The architecture of the insides:
Let's unpack this absolute clusterfsck
:
- USB hub: To be fair, this is a clever way of packing multiple functions in a single USB device and still have it supported by default drivers.
- USBSerial:
VID=04b4, PID=0002
. It is immediately "recognized" by thecytherm
kernel module, which needs to be disabled, otherwise you cannot open the serial port. - Speakers on DisplayPort: DisplayPort can actually support 8 channel audio, which is sent as special packets during vsync
- Microphone on camera: To avoid having to add an audio chip, these absolute madmen just used an off-the-shelf webcam IC that had a microphone driver.
- Power to the webcams: Apparently you can only use one webcam at a time. I guess due to power constraints? In any case, you can switch with a special MCU command.
The Mad Gaze MCU protocol
So back to the serial thing. Remember that I only had the glasses, some
decompiled SDK, but I couldn't run anything. I went a bit barbaric: set
up the serial as it is in the SDK, and just piped urandom
straight into
it and see if it answers.
It actually did. With an error, but still, what a relief. I quickly correlated which bytes caused the answer, and determined that it was something about the 0x3a byte.

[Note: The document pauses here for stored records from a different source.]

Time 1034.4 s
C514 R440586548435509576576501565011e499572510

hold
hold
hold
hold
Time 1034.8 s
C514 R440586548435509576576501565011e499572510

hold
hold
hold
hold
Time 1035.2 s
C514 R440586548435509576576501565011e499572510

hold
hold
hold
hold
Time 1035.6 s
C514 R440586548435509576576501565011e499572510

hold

In any case, the working protocol implementation has two layers: the framing, and the actual contents. Frame format:
Index | Bytes | Description |
---|---|---|
0x00 | 1 | Start byte: 0x3a (the : character) |
0x01 | 3 | Command |
0x04 | 1 | Length (including headers and footers, so len(data) + 5 ) |
0x05 | 2 | Session Id (used for correlating requests and responses, can be anything) |
0x07 | n | Command data |
n + 0x07 | 2 | CRC16 (not actually checked by the glasses if set to 0000) |
n + 0x09 | 1 | Magic fixer byte |
..."magic fixer byte"??? Yeah. There are no brakes on this incompetence train.
Since apparently 0x3a
is an important sync byte, it would be bad if it
was present in the packet. So what they did is if they find a 0x3a
in the
data, they replace it with 0x3b
and record the byte index (so the glasses
can fix that byte). If there are no 0x3a
bytes, this is set to 0xff
.
I just added an assert into the code to check for this byte during sending, and I don't even parse this part in the reply. No problems yet.
Now, you might ask, what are the commands?

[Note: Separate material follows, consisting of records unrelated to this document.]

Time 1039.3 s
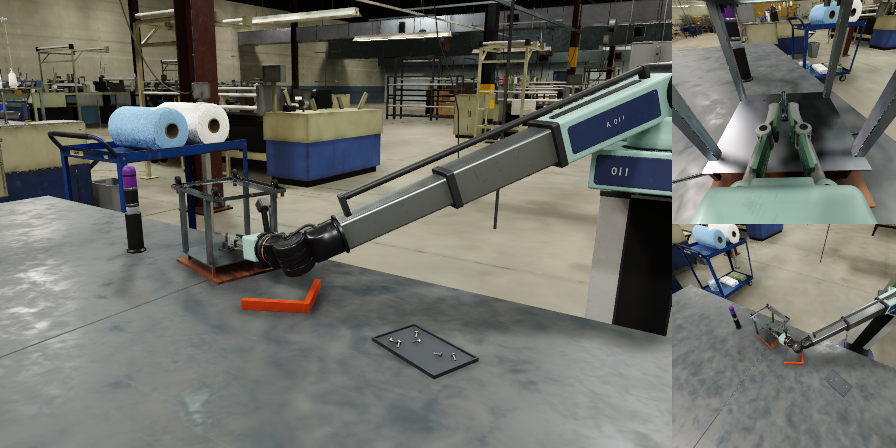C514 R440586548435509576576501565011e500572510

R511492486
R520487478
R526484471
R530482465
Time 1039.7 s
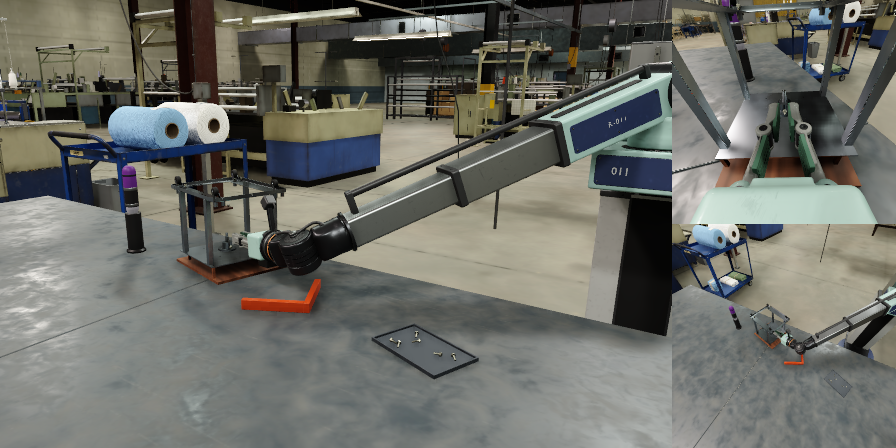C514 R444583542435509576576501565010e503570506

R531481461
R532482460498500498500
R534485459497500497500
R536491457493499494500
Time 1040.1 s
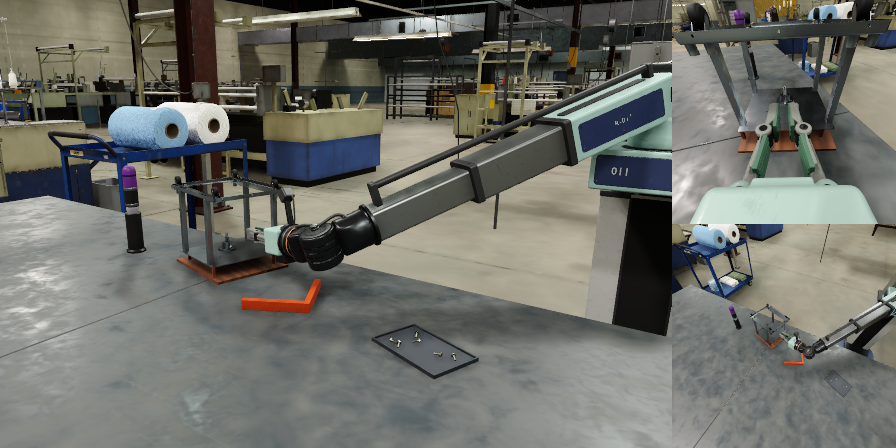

Command | Id | Data out | Data in |
---|---|---|---|
Get serial | GSN |
[] | Serial number as string |
Get display mode | G3D |
[] | Byte 0: is display status (is it working or not) byte 1: 3D mode enabled |
Set display mode | G3D |
[3D mode byte] | Should be [0] |
Enable camera | OPC |
[Camera index] | Should be [0] |
Disable camera | CLC |
[Camera index] | Should be [0] |
Read I2C | I2R |
[1, address, register, 0, length] | 5 bytes of junk I don't care about, followed by the read data |
Write I2C | I2W |
[1, address, register, 0, length, ..data..] | Byte 4 is should be 0 |
I2C
Wait, where are the IMU commands? Ohhohhoo, we're going to rawdog I2C
for that.
There are two I2C
devices we care about: the IMU (BMI160
) and the
magnetometer (AK09911
). The Java SDK had a minimal implementation of
setting it up and then polling it, and I guess I didn't have a choice either
So right now my AR driver repo has what is basically the most minimal BMI160 driver for Rust that is out there. Embedded devs rejoice. Or not.
Since we are doing USB => Serial => I2C
and back roundtrips,
speed and latency are not great. In fact, polling frequency is only about
100Hz, and the only reason I don't lose data and it's somewhat
accurate is because I use the IMU in FIFO mode.
On the bright side, I have fine control over the built-in filter of the IMU.
It's usual to have minimal code on the microcontrollers of these cheap AR glasses, because writing firmware is harder than writing Java or C++, and this way things like AHRS fusion can be in the SDK, and can be regularly and safely updated.
But putting the whole I2C
handling into the SDK takes the cake. It
is to the detriment of quality here because of the bandwidth and
latency.
The Ugly: Nreal Light
The build quality of these glasses is actually pretty good, and they almost look like bulky sunglasses, and not full-on 90s cyberpunk disco shades.
These were the only cheap glasses I could find that had both camera (it has three, in fact!) and IMU. The architecture and the protocol are somewhat reasonable too.
Let's start with the architecture:
This is, again, a bit complicated, but also uncomplicated. The interesting bits are
- Both the USB2 and USB3 buses are in use: As noted above, these are
present as two completely separate buses in
lsusb
, which looked weird at first. - 2-lane DP: Since 2 of the lanes are used by a (very good quality)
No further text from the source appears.